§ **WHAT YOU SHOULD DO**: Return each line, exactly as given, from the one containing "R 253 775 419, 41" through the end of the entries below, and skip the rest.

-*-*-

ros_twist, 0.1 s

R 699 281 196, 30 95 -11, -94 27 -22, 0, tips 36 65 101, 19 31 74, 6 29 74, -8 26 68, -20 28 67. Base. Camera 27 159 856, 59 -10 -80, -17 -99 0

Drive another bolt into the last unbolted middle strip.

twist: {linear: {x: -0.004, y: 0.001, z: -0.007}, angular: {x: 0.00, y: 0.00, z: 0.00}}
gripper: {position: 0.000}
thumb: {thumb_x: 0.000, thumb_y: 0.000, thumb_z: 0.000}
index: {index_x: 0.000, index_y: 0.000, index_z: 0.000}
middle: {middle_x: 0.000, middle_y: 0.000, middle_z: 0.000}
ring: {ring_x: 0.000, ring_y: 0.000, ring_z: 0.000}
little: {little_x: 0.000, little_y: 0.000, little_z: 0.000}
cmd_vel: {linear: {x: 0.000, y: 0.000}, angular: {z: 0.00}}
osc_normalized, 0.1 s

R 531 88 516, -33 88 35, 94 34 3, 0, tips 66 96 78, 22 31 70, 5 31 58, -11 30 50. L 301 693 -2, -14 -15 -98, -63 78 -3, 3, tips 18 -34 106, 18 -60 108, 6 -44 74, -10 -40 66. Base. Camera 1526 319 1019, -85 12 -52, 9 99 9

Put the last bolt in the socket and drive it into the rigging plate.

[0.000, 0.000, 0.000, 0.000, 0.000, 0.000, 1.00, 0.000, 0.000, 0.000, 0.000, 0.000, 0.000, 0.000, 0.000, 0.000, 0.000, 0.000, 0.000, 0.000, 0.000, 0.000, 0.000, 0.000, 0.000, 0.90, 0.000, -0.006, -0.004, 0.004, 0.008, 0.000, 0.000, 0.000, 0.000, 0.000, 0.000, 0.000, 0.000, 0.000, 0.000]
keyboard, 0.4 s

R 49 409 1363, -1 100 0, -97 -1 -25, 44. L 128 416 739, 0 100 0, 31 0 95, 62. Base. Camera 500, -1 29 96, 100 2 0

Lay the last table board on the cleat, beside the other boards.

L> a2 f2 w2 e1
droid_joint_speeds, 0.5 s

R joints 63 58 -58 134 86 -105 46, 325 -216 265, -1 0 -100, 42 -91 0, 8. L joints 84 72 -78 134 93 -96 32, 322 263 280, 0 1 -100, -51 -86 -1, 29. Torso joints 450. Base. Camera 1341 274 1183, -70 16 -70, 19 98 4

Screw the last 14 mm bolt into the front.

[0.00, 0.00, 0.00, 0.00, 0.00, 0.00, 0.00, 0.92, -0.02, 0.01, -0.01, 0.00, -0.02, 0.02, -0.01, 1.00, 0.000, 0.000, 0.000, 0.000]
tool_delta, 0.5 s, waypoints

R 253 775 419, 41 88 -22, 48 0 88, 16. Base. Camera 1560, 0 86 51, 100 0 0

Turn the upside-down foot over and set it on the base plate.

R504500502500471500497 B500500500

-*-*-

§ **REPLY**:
R 253 775 419, 41 88 -22, 48 0 88, 16. Base. Camera 1560, 0 86 51, 100 0 0

Turn the upside-down foot over and set it on the base plate.

R504500502500471500497 B500500500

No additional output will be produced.